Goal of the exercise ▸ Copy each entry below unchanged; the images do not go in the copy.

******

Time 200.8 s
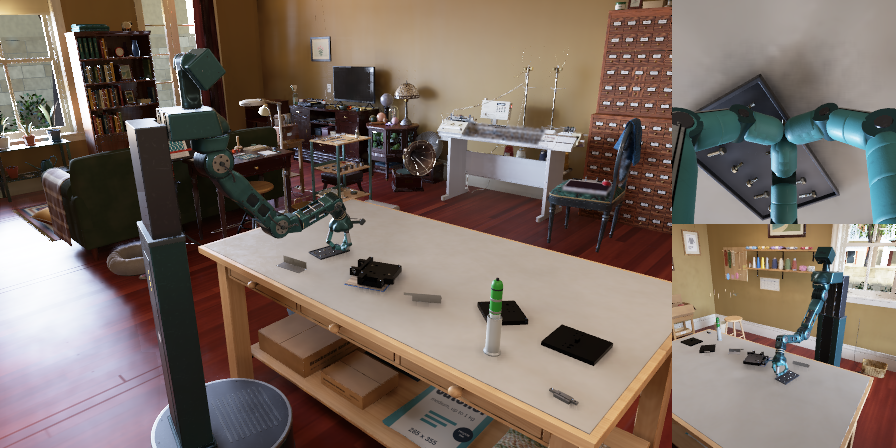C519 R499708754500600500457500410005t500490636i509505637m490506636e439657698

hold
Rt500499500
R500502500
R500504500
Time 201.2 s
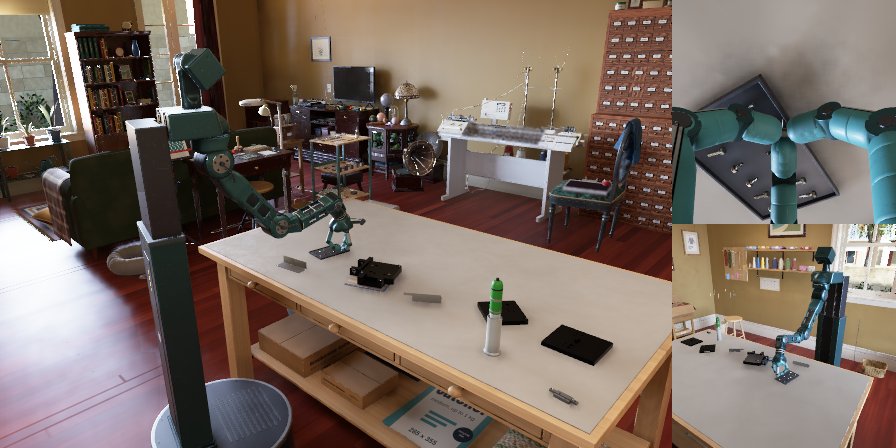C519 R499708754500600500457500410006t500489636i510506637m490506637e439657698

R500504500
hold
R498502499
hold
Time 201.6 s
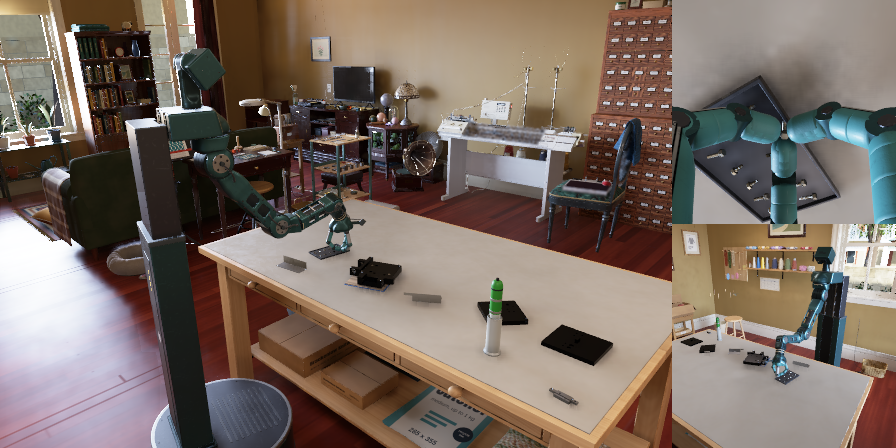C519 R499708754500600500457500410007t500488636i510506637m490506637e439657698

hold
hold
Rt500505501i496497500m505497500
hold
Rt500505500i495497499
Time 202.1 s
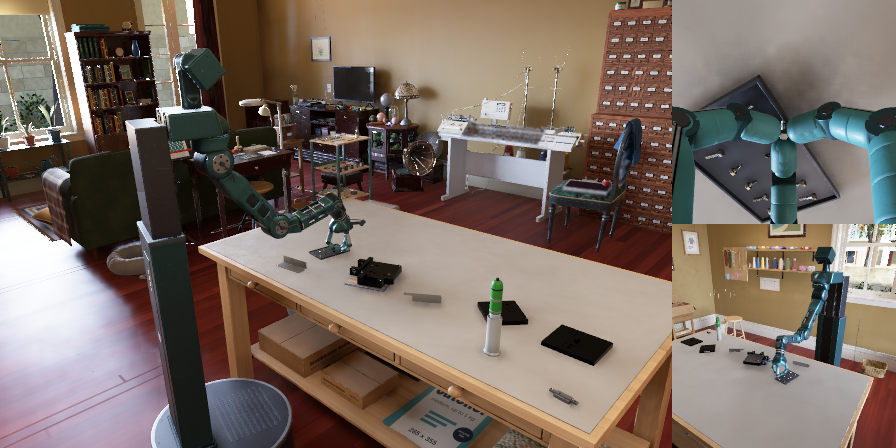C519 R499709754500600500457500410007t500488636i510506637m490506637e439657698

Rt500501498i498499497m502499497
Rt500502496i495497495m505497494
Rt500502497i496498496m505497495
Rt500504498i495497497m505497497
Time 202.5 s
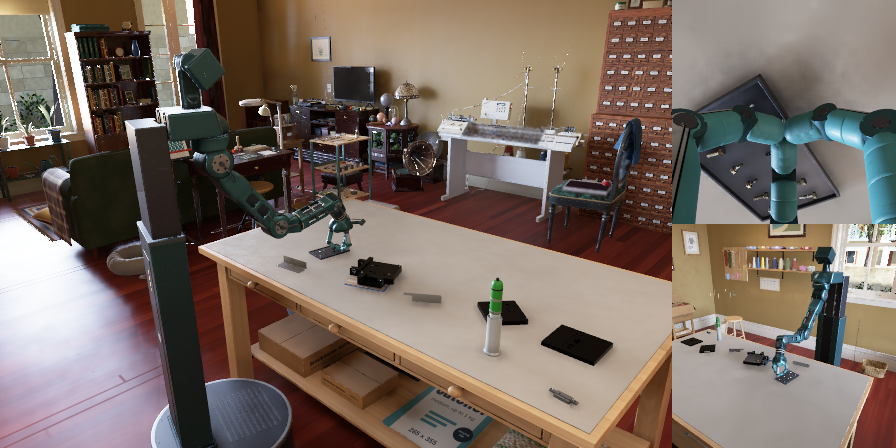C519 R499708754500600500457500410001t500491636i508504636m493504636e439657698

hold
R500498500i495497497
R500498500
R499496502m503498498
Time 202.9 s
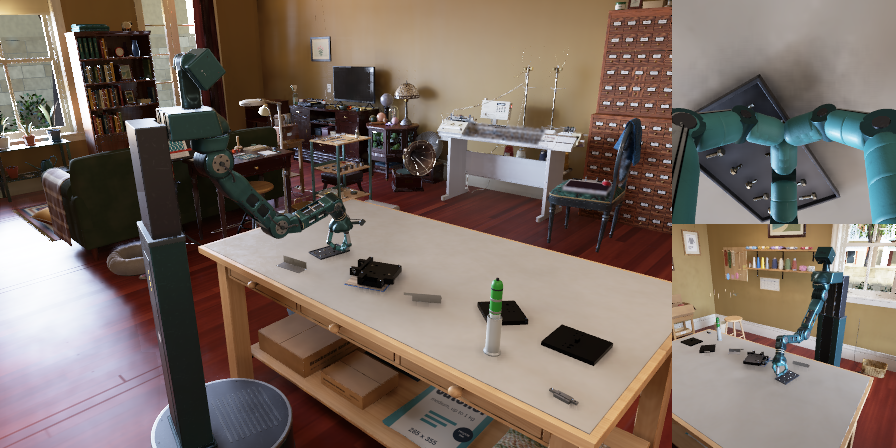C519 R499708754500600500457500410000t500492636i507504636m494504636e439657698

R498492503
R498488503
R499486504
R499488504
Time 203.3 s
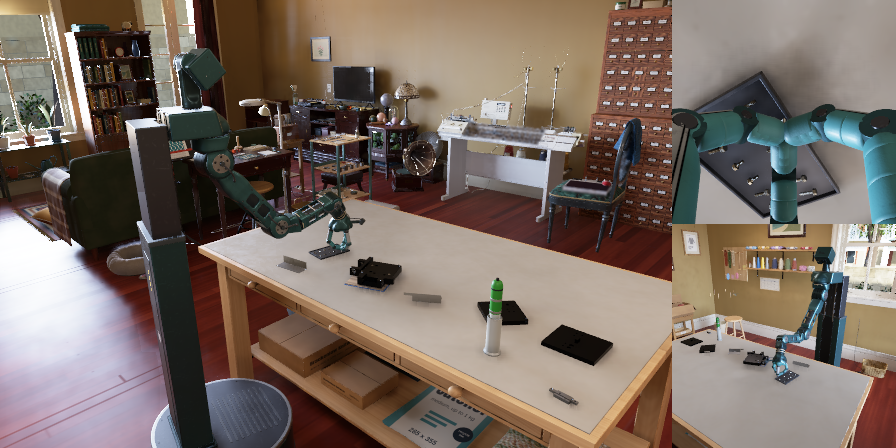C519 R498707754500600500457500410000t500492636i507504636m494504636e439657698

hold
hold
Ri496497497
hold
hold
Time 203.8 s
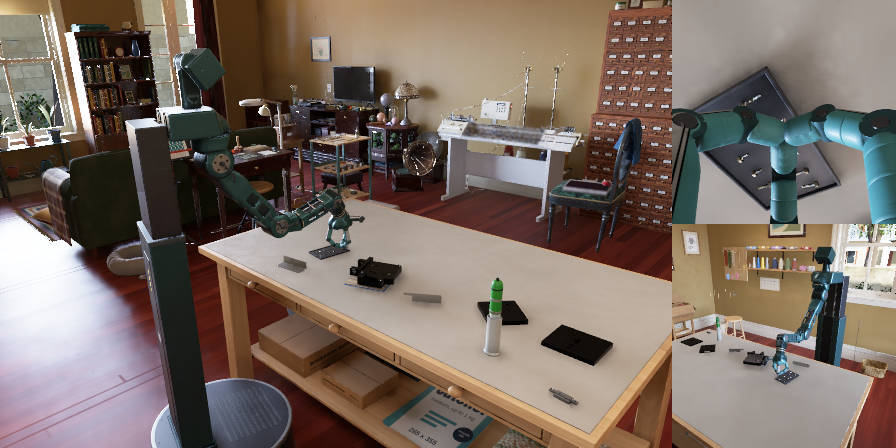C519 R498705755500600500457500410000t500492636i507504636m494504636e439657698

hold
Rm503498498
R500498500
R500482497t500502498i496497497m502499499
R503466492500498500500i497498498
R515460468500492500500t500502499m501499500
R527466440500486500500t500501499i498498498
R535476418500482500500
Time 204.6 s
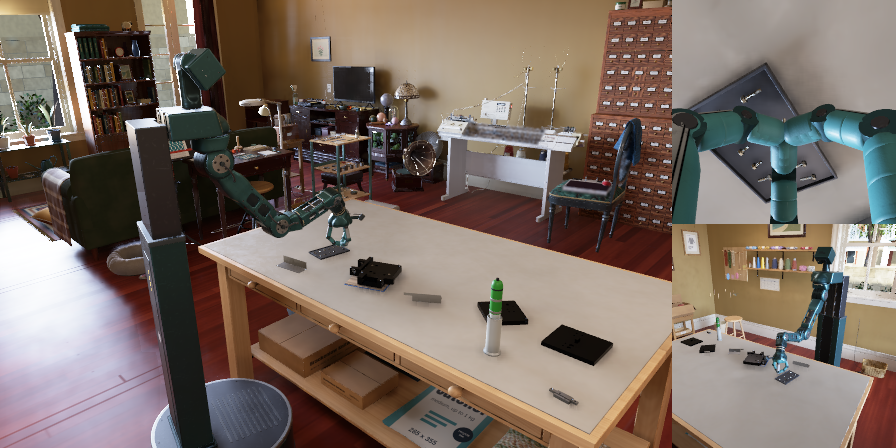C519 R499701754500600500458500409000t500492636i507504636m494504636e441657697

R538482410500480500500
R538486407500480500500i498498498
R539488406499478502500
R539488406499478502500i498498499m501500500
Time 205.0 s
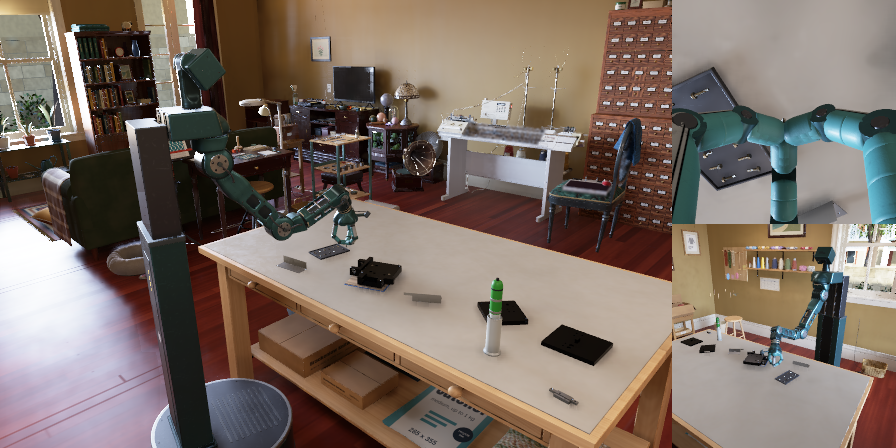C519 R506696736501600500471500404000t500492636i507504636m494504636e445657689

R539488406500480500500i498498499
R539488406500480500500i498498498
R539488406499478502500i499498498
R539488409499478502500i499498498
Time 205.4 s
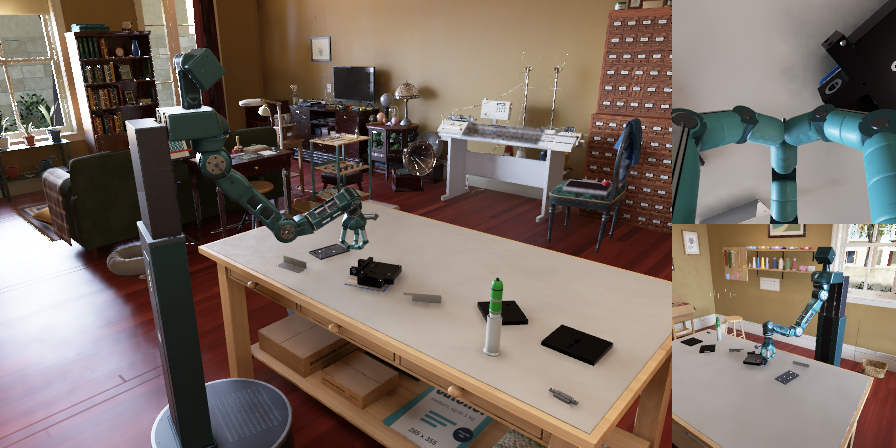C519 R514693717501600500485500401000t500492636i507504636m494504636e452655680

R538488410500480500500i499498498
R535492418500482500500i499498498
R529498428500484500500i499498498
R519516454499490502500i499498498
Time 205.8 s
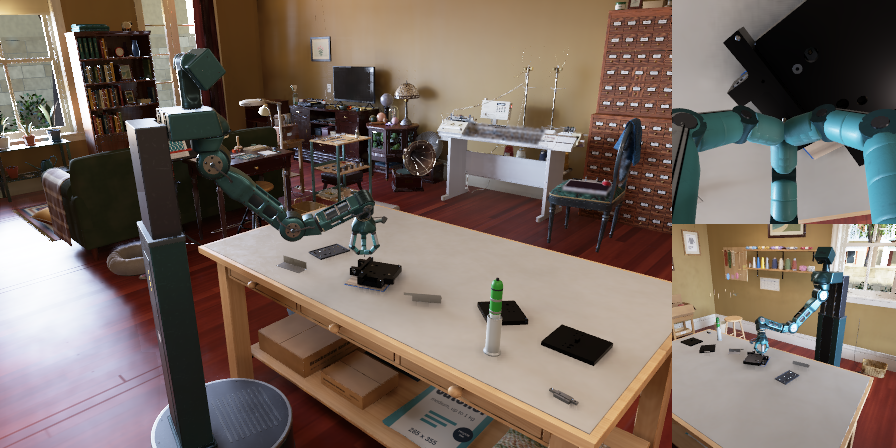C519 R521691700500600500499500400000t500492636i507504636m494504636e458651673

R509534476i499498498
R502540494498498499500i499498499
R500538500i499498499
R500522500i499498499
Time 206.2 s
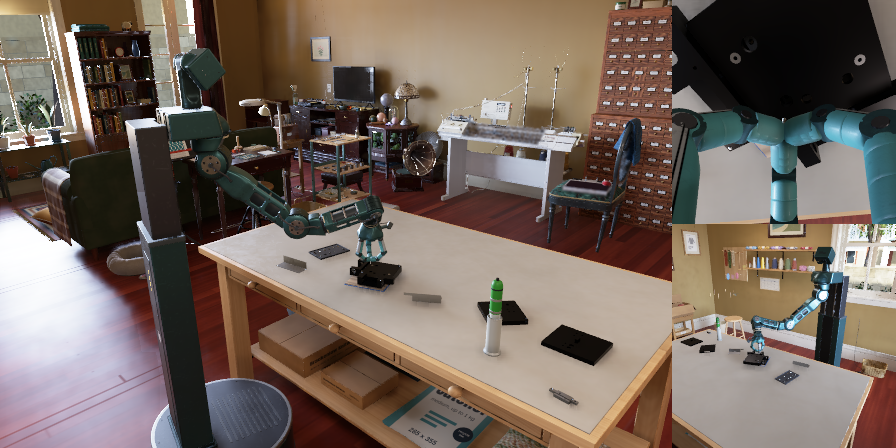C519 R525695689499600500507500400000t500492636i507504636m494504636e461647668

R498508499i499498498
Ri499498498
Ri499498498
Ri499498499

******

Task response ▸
Time 200.8 s
C519 R499708754500600500457500410005t500490636i509505637m490506636e439657698

hold
Rt500499500
R500502500
R500504500
Time 201.2 s
C519 R499708754500600500457500410006t500489636i510506637m490506637e439657698

R500504500
hold
R498502499
hold
Time 201.6 s
C519 R499708754500600500457500410007t500488636i510506637m490506637e439657698

hold
hold
Rt500505501i496497500m505497500
hold
Rt500505500i495497499
Time 202.1 s
C519 R499709754500600500457500410007t500488636i510506637m490506637e439657698

Rt500501498i498499497m502499497
Rt500502496i495497495m505497494
Rt500502497i496498496m505497495
Rt500504498i495497497m505497497
Time 202.5 s
C519 R499708754500600500457500410001t500491636i508504636m493504636e439657698

hold
R500498500i495497497
R500498500
R499496502m503498498
Time 202.9 s
C519 R499708754500600500457500410000t500492636i507504636m494504636e439657698

R498492503
R498488503
R499486504
R499488504
Time 203.3 s
C519 R498707754500600500457500410000t500492636i507504636m494504636e439657698

hold
hold
Ri496497497
hold
hold
Time 203.8 s
C519 R498705755500600500457500410000t500492636i507504636m494504636e439657698

hold
Rm503498498
R500498500
R500482497t500502498i496497497m502499499
R503466492500498500500i497498498
R515460468500492500500t500502499m501499500
R527466440500486500500t500501499i498498498
R535476418500482500500
Time 204.6 s
C519 R499701754500600500458500409000t500492636i507504636m494504636e441657697

R538482410500480500500
R538486407500480500500i498498498
R539488406499478502500
R539488406499478502500i498498499m501500500
Time 205.0 s
C519 R506696736501600500471500404000t500492636i507504636m494504636e445657689

R539488406500480500500i498498499
R539488406500480500500i498498498
R539488406499478502500i499498498
R539488409499478502500i499498498
Time 205.4 s
C519 R514693717501600500485500401000t500492636i507504636m494504636e452655680

R538488410500480500500i499498498
R535492418500482500500i499498498
R529498428500484500500i499498498
R519516454499490502500i499498498
Time 205.8 s
C519 R521691700500600500499500400000t500492636i507504636m494504636e458651673

R509534476i499498498
R502540494498498499500i499498499
R500538500i499498499
R500522500i499498499
Time 206.2 s
C519 R525695689499600500507500400000t500492636i507504636m494504636e461647668

R498508499i499498498
Ri499498498
Ri499498498
Ri499498499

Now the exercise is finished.